Al-Qaeda-linked al-Shabab militants in Kenya have killed at least five soldiers in a roadside bomb attack in the country’s north, a senior government official says.
The official, who spoke on the condition of anonymity, said the soldiers from the Kenya Defense Forces (KDF) were killed on Wednesday when their truck ran over an improvised explosive device (IED) in the coastal Lamu County.
KDF spokesman Lieutenant Colonel Paul Njuguna, however, told Reuters that six soldiers were injured, three critically, in the explosion but that no one was killed.
“There was an IED, which injured six of our soldiers. Three of them are in critical condition but they have been airlifted for specialized treatment.
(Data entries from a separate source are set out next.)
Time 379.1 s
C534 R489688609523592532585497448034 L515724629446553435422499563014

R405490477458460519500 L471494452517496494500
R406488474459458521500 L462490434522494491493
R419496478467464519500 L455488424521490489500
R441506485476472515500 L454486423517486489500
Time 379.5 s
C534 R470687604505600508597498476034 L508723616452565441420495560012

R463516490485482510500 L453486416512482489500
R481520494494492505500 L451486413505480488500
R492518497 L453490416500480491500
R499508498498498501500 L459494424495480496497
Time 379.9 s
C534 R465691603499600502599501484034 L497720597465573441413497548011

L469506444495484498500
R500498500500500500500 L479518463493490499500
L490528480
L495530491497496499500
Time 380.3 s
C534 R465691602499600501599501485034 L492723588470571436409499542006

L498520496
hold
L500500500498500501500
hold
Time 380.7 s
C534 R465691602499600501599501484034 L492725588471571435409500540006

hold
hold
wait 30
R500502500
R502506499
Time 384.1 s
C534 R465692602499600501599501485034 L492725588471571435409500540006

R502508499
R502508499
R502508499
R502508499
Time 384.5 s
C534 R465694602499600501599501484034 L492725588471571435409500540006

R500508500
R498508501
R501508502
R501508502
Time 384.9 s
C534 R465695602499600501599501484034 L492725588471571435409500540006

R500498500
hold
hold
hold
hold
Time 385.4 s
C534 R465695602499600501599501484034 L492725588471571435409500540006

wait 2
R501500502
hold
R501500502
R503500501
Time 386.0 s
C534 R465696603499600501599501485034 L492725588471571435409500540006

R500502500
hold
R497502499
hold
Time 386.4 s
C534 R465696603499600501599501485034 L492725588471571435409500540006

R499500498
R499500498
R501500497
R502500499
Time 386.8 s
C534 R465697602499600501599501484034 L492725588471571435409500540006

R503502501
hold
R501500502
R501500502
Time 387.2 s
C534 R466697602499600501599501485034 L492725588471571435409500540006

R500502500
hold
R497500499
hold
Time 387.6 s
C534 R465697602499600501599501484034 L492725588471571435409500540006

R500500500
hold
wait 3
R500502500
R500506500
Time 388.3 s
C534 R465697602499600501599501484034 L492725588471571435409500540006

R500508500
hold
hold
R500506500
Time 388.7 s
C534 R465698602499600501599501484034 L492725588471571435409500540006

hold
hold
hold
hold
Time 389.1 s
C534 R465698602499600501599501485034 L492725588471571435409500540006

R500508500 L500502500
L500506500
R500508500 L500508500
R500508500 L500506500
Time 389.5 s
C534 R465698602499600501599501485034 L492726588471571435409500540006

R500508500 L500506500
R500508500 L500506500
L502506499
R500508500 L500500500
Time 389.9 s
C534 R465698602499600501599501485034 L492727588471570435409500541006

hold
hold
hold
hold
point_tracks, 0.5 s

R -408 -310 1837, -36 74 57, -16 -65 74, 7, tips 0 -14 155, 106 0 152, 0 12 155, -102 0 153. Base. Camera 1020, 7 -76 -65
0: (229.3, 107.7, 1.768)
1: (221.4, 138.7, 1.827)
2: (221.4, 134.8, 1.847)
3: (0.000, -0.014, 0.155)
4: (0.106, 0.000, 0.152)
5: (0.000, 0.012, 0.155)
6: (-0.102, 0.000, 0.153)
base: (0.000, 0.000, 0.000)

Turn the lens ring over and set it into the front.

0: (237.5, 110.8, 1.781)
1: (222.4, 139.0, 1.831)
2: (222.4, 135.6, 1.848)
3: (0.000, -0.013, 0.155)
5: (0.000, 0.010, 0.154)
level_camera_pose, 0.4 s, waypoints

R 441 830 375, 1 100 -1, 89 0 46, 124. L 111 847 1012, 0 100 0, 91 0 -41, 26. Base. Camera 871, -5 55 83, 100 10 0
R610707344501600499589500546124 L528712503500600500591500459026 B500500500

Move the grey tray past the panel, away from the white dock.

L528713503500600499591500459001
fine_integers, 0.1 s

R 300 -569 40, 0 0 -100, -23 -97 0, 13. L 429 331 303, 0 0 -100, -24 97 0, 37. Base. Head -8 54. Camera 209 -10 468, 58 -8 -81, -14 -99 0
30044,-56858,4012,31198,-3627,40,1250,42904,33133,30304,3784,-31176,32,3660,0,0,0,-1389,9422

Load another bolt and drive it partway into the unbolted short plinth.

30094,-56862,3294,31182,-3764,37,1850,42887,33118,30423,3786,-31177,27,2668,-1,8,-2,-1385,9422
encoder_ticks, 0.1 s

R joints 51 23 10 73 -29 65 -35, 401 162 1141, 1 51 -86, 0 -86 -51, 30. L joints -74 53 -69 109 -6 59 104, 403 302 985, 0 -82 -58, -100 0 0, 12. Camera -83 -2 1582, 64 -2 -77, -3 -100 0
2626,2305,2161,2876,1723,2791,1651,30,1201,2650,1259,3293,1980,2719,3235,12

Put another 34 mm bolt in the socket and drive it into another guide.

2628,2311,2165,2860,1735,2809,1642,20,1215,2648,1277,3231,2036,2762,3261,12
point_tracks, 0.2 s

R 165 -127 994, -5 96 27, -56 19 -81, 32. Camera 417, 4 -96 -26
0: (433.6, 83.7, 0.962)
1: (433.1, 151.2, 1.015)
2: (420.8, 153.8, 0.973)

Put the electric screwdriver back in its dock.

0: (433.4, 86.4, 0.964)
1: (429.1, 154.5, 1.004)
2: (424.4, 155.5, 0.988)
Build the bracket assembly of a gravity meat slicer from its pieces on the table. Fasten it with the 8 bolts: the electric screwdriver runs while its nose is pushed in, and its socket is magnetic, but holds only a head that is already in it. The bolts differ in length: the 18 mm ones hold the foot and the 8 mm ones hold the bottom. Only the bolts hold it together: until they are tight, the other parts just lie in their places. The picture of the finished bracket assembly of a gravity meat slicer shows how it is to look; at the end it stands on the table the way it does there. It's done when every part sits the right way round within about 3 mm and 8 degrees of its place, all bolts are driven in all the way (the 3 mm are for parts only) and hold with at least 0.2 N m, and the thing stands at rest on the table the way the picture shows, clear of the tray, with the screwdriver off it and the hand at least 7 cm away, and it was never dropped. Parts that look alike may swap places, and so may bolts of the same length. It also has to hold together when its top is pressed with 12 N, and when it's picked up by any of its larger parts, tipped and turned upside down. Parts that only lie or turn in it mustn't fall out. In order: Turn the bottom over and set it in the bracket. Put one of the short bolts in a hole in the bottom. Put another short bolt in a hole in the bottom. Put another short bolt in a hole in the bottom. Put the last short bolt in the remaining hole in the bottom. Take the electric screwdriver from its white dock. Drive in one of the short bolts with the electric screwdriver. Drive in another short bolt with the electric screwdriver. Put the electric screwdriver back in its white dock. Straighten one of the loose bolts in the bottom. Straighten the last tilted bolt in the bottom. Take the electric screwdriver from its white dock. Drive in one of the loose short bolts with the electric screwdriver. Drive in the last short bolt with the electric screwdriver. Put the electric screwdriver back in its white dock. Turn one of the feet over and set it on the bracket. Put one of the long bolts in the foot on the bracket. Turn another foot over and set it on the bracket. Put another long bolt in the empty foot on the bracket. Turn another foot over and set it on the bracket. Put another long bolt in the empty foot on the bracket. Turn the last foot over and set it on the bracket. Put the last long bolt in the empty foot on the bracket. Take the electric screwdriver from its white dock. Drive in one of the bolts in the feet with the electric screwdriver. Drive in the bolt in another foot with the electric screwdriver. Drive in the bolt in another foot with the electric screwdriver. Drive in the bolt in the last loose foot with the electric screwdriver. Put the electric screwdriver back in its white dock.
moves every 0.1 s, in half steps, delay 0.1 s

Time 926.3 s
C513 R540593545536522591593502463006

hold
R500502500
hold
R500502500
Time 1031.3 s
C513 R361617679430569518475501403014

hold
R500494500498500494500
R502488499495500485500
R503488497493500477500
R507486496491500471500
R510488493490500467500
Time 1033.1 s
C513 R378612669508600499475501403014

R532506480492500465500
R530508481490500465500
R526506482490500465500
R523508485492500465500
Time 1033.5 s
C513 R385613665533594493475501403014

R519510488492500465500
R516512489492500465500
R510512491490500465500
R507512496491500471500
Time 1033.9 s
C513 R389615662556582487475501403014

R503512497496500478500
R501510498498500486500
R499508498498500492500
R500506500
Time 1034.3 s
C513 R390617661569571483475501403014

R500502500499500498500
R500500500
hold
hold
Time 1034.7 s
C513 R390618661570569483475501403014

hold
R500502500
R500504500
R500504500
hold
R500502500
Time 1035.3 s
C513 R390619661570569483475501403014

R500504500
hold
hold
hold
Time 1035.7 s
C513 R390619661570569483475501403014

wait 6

The injured are stabilizing,” he said.
It was not immediately clear why the accounts of the KDF and the government official differed.
A spokesman for al-Shabab militants said the group was behind the attack on the KDF convoy and claimed nine soldiers had been killed.
The Somalia-based al-Shabab has vowed retribution against Kenya for sending troops across the border to Somalia in 2011 to fight the group.
Al-Shabab has seen its power diminished since the beginning of the Kenyan army operations; however, the militant group continues to carry out terrorist attacks.
Kenyan security officials say the militants have used the Boni forest, straddling the Kenya-Somalia border, as a hideout and launching pad for attacks.
The terror group has escalated its attacks in the past months, using homemade explosive devices.
In neighboring Somalia, al-Shabab has been pushed out of all major urban strongholds and ports but continues to stage attacks on targets in smaller, more remote areas.